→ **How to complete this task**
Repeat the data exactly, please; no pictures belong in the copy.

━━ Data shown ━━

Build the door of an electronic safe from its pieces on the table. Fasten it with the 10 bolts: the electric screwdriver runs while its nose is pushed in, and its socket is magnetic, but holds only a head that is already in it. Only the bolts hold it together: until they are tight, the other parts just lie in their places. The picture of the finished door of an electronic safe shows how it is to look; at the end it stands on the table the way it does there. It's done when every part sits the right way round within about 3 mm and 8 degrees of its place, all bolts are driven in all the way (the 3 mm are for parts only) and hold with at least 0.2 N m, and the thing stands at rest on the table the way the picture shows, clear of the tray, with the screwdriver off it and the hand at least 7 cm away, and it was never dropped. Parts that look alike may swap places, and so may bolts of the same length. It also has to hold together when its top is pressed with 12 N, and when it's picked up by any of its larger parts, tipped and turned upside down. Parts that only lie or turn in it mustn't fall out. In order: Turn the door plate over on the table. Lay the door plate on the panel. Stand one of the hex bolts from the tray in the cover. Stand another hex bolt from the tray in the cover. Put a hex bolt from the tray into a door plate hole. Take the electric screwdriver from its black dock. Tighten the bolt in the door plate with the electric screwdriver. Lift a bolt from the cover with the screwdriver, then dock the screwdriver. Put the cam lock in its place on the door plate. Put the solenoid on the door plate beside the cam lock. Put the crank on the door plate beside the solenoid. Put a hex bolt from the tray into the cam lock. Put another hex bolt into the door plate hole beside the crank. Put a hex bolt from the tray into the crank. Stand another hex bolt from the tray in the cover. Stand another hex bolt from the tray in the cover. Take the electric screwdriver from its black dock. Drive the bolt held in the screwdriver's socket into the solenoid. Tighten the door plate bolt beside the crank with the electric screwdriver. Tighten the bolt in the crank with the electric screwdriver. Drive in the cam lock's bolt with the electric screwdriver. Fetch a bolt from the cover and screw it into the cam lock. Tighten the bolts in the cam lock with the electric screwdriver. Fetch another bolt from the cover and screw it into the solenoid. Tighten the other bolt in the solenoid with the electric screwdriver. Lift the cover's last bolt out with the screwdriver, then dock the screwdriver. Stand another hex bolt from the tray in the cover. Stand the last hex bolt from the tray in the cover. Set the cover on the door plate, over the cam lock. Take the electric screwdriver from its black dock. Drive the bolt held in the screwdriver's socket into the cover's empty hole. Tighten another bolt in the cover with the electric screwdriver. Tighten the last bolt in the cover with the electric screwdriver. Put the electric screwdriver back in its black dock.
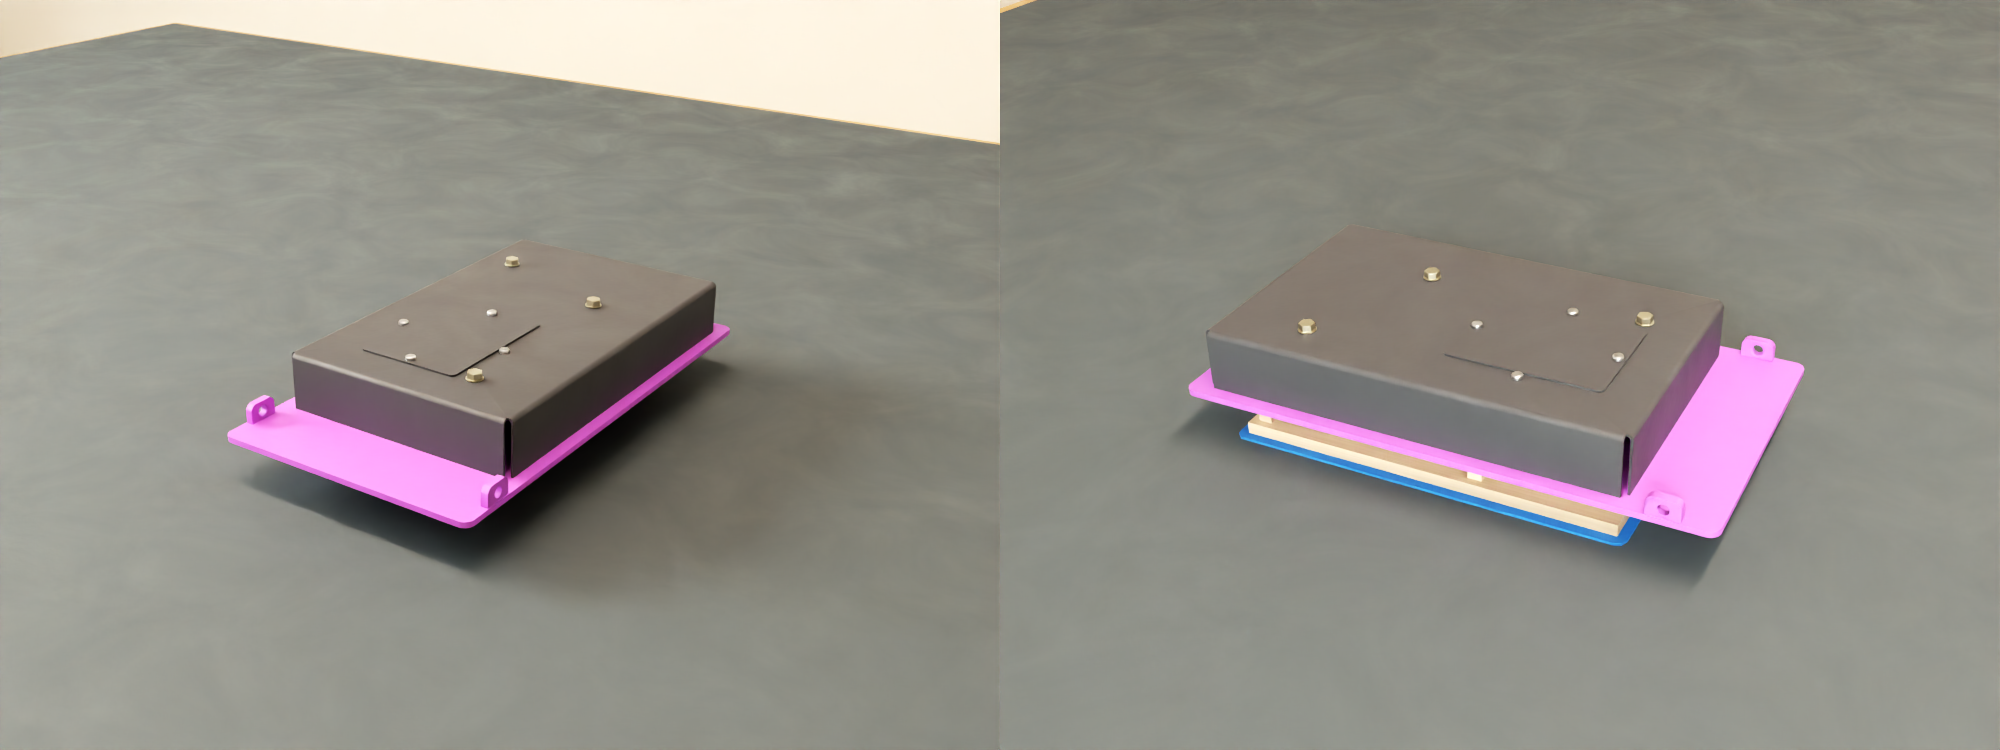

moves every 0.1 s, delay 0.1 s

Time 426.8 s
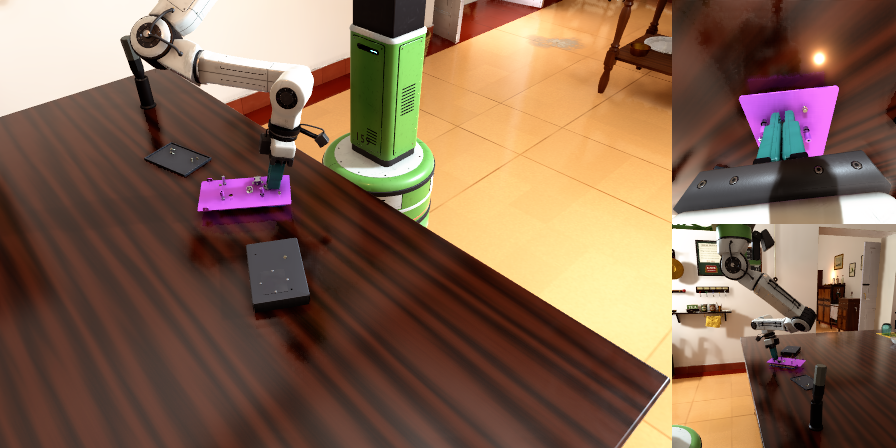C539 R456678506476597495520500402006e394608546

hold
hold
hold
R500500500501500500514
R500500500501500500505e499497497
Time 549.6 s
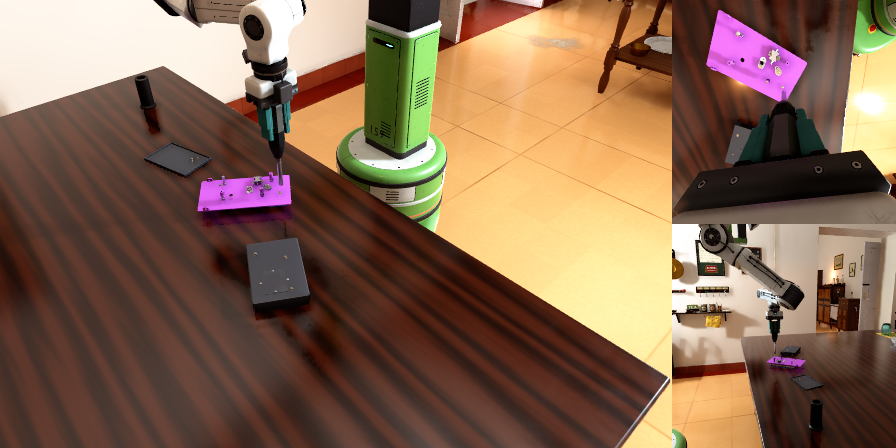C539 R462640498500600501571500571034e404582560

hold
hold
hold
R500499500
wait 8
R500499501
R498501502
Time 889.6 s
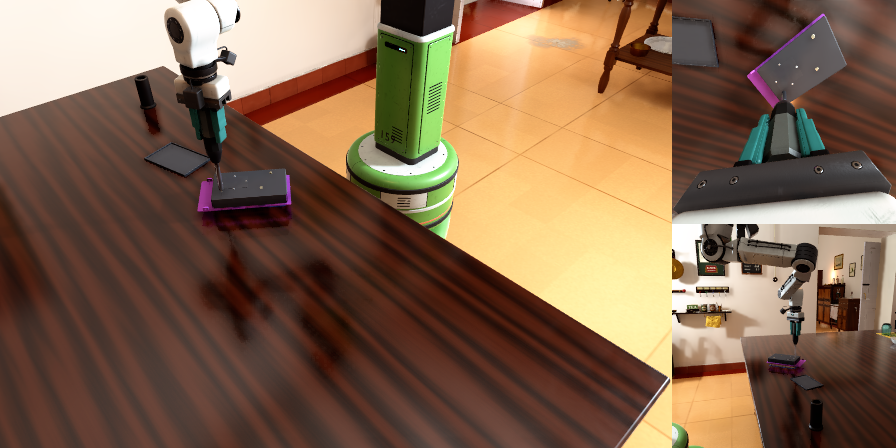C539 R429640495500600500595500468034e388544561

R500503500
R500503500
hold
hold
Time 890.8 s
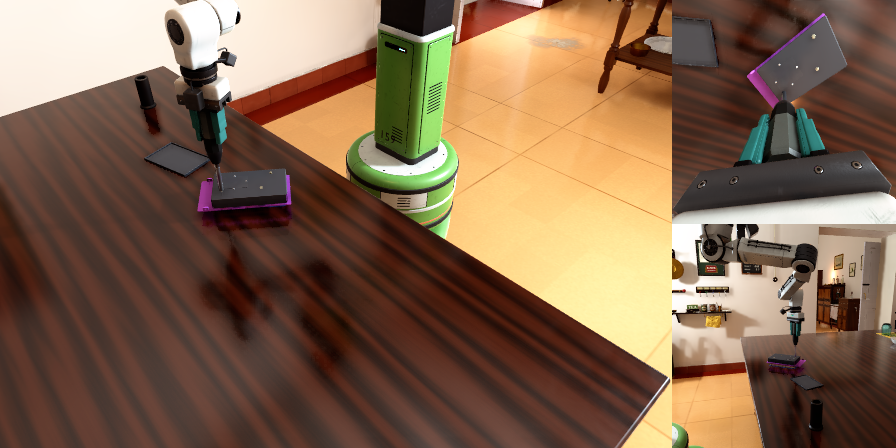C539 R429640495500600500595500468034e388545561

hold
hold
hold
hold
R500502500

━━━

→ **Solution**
Build the door of an electronic safe from its pieces on the table. Fasten it with the 10 bolts: the electric screwdriver runs while its nose is pushed in, and its socket is magnetic, but holds only a head that is already in it. Only the bolts hold it together: until they are tight, the other parts just lie in their places. The picture of the finished door of an electronic safe shows how it is to look; at the end it stands on the table the way it does there. It's done when every part sits the right way round within about 3 mm and 8 degrees of its place, all bolts are driven in all the way (the 3 mm are for parts only) and hold with at least 0.2 N m, and the thing stands at rest on the table the way the picture shows, clear of the tray, with the screwdriver off it and the hand at least 7 cm away, and it was never dropped. Parts that look alike may swap places, and so may bolts of the same length. It also has to hold together when its top is pressed with 12 N, and when it's picked up by any of its larger parts, tipped and turned upside down. Parts that only lie or turn in it mustn't fall out. In order: Turn the door plate over on the table. Lay the door plate on the panel. Stand one of the hex bolts from the tray in the cover. Stand another hex bolt from the tray in the cover. Put a hex bolt from the tray into a door plate hole. Take the electric screwdriver from its black dock. Tighten the bolt in the door plate with the electric screwdriver. Lift a bolt from the cover with the screwdriver, then dock the screwdriver. Put the cam lock in its place on the door plate. Put the solenoid on the door plate beside the cam lock. Put the crank on the door plate beside the solenoid. Put a hex bolt from the tray into the cam lock. Put another hex bolt into the door plate hole beside the crank. Put a hex bolt from the tray into the crank. Stand another hex bolt from the tray in the cover. Stand another hex bolt from the tray in the cover. Take the electric screwdriver from its black dock. Drive the bolt held in the screwdriver's socket into the solenoid. Tighten the door plate bolt beside the crank with the electric screwdriver. Tighten the bolt in the crank with the electric screwdriver. Drive in the cam lock's bolt with the electric screwdriver. Fetch a bolt from the cover and screw it into the cam lock. Tighten the bolts in the cam lock with the electric screwdriver. Fetch another bolt from the cover and screw it into the solenoid. Tighten the other bolt in the solenoid with the electric screwdriver. Lift the cover's last bolt out with the screwdriver, then dock the screwdriver. Stand another hex bolt from the tray in the cover. Stand the last hex bolt from the tray in the cover. Set the cover on the door plate, over the cam lock. Take the electric screwdriver from its black dock. Drive the bolt held in the screwdriver's socket into the cover's empty hole. Tighten another bolt in the cover with the electric screwdriver. Tighten the last bolt in the cover with the electric screwdriver. Put the electric screwdriver back in its black dock.

moves every 0.1 s, delay 0.1 s

Time 426.8 s
C539 R456678506476597495520500402006e394608546

hold
hold
hold
R500500500501500500514
R500500500501500500505e499497497
Time 549.6 s
C539 R462640498500600501571500571034e404582560

hold
hold
hold
R500499500
wait 8
R500499501
R498501502
Time 889.6 s
C539 R429640495500600500595500468034e388544561

R500503500
R500503500
hold
hold
Time 890.8 s
C539 R429640495500600500595500468034e388545561

hold
hold
hold
hold
R500502500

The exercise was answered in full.